From VOA Learning English, this is As It Is.
Welcome back. I’m Caty Weaver.
On the show today we go to a conference in Cameroon. Delegates are seeking an end to sexual abuse and the establishment of reproductive rights for all Africans.
Then we hear from survivors of acid attacks in Pakistan. The attacks continue although there are laws in place to prevent them.
African countries have been called upon to accept "sexual rights" as a basic right for all African people. These countries are also being asked to remove all barriers that prevent women, girls and boys from having sexual rights.
Christopher Cruise has more.
Delegates at Conference Call for Sexual Rights for All Africans
About 550 people from 55 countries took part last week in the sixth Africa Conference on Sexual Health in Cameroon. Young people sang at the conference to draw attention to the problem of sexual violence. And they are asking their African leaders for help.
Among those singing is 18-year-old student Mbassi Antoinette. She attends University of Yaounde 1. She says her professor violated her sexual rights.

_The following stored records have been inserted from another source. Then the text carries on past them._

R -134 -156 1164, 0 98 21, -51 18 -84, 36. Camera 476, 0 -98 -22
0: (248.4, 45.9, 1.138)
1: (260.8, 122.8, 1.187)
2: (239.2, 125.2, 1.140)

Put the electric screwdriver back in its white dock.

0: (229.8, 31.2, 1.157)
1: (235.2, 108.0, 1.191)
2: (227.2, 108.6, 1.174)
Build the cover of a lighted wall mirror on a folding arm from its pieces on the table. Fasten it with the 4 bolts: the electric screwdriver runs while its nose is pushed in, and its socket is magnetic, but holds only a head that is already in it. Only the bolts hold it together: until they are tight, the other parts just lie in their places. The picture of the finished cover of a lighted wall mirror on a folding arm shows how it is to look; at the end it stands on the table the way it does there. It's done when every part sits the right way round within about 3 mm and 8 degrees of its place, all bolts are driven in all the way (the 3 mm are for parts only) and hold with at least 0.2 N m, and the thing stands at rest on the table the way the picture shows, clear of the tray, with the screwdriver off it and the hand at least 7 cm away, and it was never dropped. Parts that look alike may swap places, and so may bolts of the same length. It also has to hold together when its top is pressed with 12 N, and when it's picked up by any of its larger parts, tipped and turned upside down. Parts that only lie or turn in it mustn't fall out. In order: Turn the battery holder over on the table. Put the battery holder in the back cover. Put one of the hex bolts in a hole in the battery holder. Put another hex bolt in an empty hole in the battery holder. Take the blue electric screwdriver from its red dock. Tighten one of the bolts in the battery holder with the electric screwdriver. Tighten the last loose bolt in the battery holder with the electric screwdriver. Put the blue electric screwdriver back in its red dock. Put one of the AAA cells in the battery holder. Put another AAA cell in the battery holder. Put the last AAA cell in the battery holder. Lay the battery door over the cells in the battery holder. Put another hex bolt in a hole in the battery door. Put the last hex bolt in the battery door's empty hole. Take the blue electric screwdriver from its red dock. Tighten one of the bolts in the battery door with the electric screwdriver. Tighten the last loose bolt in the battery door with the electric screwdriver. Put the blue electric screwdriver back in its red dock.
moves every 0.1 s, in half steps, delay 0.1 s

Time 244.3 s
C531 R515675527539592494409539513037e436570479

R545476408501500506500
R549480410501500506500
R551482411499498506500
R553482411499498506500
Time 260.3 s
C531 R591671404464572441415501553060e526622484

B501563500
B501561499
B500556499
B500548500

She says it started with the professor promising to help her. After that he started asking for sex. He told her that if she refused to have sex with him, he would fail her on her exams.
Sexual violence and rape seems to be increasing in many parts of Africa. Ahmadou Bouba is a Cameroonian professor. He says a study he carried out shows surprising amounts of violence in Cameroon. He adds that this violence is one of the main barriers to quality education in Africa.

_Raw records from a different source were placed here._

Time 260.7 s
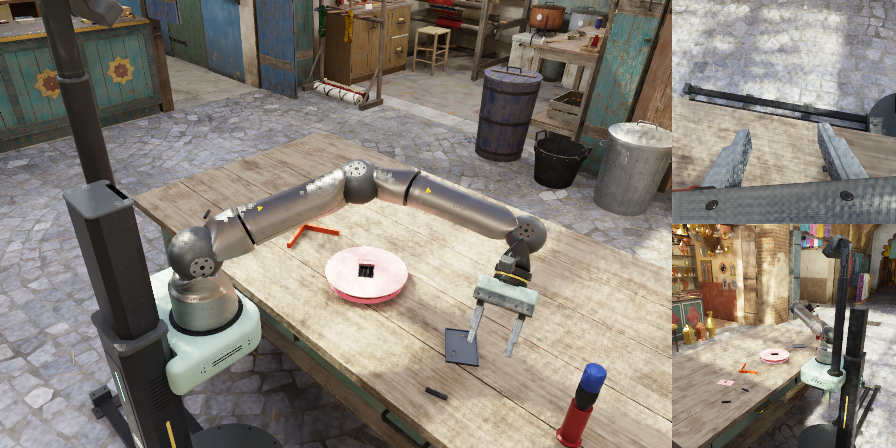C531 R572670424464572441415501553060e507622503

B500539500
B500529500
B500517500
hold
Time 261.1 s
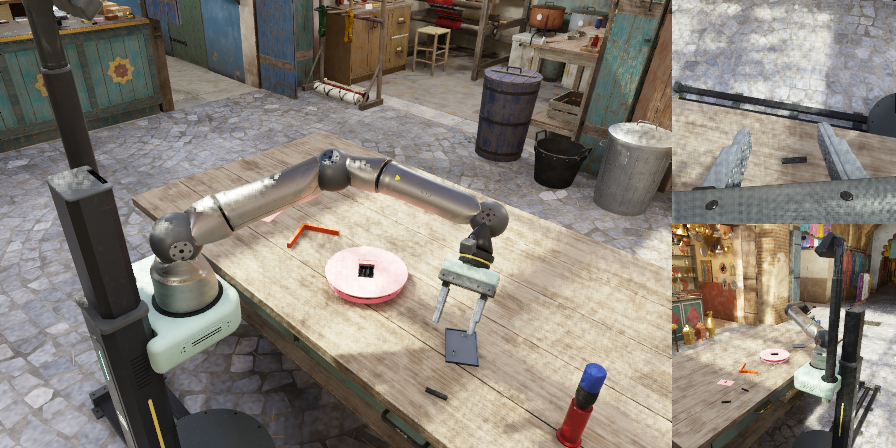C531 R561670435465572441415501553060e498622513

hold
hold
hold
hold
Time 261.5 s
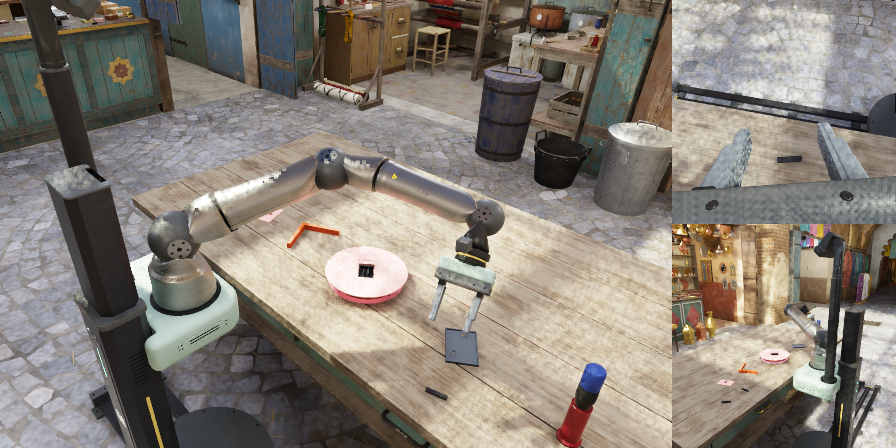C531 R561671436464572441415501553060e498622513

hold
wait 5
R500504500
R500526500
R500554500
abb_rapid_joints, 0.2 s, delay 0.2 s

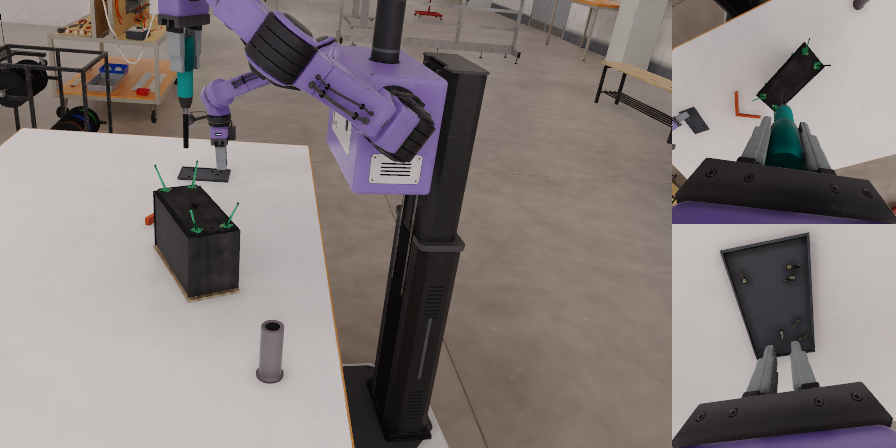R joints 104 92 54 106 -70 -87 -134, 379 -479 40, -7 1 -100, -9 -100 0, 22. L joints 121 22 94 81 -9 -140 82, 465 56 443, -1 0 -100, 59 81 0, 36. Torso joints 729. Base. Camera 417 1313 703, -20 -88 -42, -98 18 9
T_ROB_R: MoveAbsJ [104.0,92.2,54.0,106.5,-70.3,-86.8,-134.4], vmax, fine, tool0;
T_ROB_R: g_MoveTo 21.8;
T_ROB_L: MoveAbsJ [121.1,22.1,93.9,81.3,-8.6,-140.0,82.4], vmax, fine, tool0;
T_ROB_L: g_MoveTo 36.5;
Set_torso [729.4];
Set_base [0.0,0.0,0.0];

Mr. Bouba says that cases of sexual mistreatment have increased in universities. Male professors are sexually threatening more female students. He adds that in some cases, female professors sexually threaten male students.
The U.N. Population Fund says Africa has more people under the age of 20 than any place in the world. Fund officials estimate that the continent's population is set to double to two billion by 2050.

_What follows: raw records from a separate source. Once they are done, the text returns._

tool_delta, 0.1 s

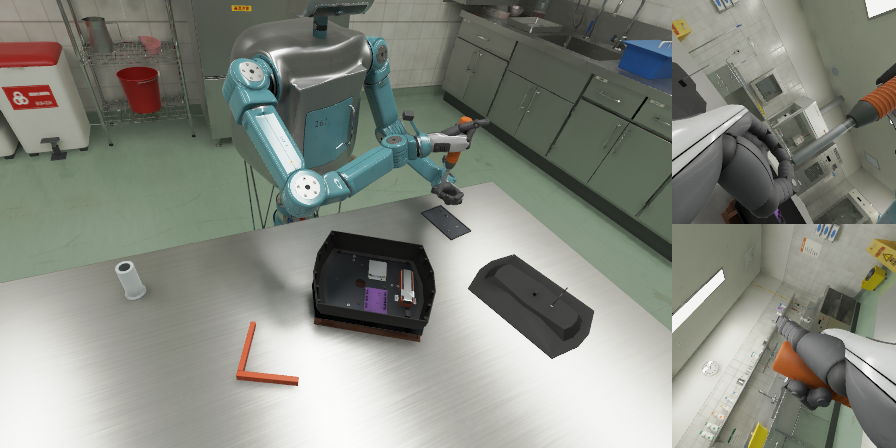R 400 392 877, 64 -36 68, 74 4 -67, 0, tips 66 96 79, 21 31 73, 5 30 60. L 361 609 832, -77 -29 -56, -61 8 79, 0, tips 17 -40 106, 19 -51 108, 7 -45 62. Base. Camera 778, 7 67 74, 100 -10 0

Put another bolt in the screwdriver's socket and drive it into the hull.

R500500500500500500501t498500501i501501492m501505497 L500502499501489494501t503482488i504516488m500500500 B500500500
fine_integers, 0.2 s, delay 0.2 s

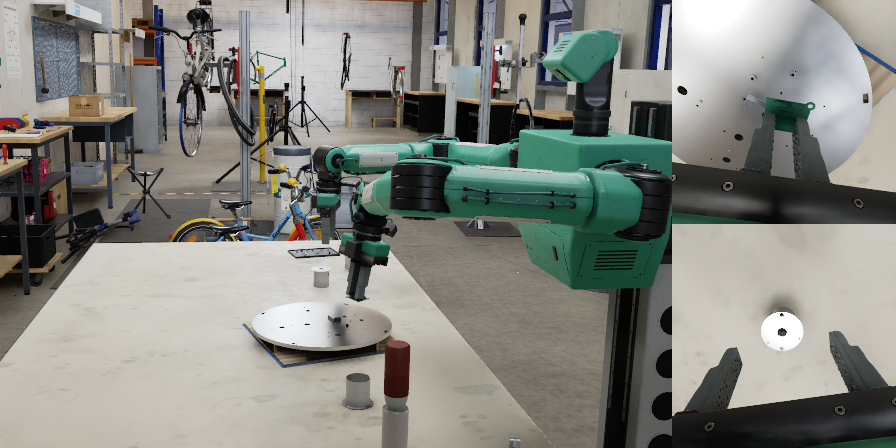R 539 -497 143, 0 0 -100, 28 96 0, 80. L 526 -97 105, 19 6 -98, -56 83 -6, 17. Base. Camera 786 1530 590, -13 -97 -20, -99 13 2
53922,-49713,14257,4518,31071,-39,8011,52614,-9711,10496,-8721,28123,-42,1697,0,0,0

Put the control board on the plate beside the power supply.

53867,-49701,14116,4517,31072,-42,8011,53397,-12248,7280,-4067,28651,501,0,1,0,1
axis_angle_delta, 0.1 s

However, Christine Boutegwa from Ghana says this economic development is at risk. She the legal systems in Africa do not protect the sexual and reproductive rights of these young people.
"They do not see adolescents as sexual beings. The policies that are there are not right for boys and girls."
The conference representative from Uganda, Sarah Mokossa, says there is a culture of silence around sex and sexuality on the African continent.
"We still practice child marriage, we still practice female genital mutilation, we still view it as acceptable that young women and young men should not be educated on their sexual and reproductive health and rights even though we know that they are sexually active and that usually that sexual activity is not one of choice. It is one in which they are coerced by older men in the case of young girls."
The situation is similar in Zimbabwe where laws are weak and do not punish those who carry out sexual abuse, says Ndana Tawamba. Ms. Tawamba represented Zimbabwe at the conference.
"The justice systems in the countries we are coming from are pretty much lacking behind in terms of what it is that they can do in terms of seeing to it that those girls that are being married at early ages get the kind of recourse that they deserve, getting the justice that they deserve after being raped particularly."
U.N. Population Fund Deputy Director Kate Gilmore spoke at the end of the conference. She called on African leaders to end all barriers that prevent women, girls and boys from having a healthy sexual life with control over their reproductive choices.
I’m Christopher Cruise.
A vicious form of punishment continues in Pakistan although the government has enacted laws to stop it. Almost 150 acid attacks were reported to the Acid Survivors Foundation in Pakistan last year.
VOA reporter Sharon Behn spoke to two victims in Islamabad. Caty Weaver has her report.
Acid Attacks Threaten Mostly Females in Pakistan
Females represent sixty percent of the acid attack victims in Pakistan. Nusrat Bibi is among them. Ms. Bibi’s brother refused to marry a member of her husband’s family. She suffered the results of that decision. Her husband punished her by throwing acid on her.
Ms. Bibi was in a hospital for nine months and had 17 operations to rebuild her face and body.
Muhammad Hassan Mangi is the director of Pakistan’s Ministry of Law, Justice and Human Rights. He admits that more needs to be done about preventing acid attacks.
“You need to have such methods and things in practice that you can express your, even, anger in a decent manner. That has to be understood by society.”
Mohammed Farooq, a former member of the Pakistani military, is another victim. He also was punished after refusing to marry a woman chosen for him. He dealt with severe pain, damage and depression following his attack.
“At first I was devastated. There was nothing left in my life. No past, no future, no present.”
But three years later, he is able to face the world again. Mr. Farooq dreams of being an athlete. He wants to start bicycling again.
Valerie Khan leads the Acid Survivors Foundation in Islamabad. She says changing the way society judges acid attack victims is critical to their survival.
“It’s about rebuilding your mind, your self-esteem, and it’s about reclaiming your space in the community and in the public space as a man, a woman, who deserves and will obtain and achieve respect and dignity again.”
Mohammed Farooq is no longer hiding his face. He is learning the art of photography. He is getting on with his life.
“My message to those that did this is that you tried your best to kill us, but we have been saved. God willing, we will move on. Never lose hope. Be patient. This is a test of patience. God will reward us.”
And that’s As It Is for today. I’m Caty Weaver.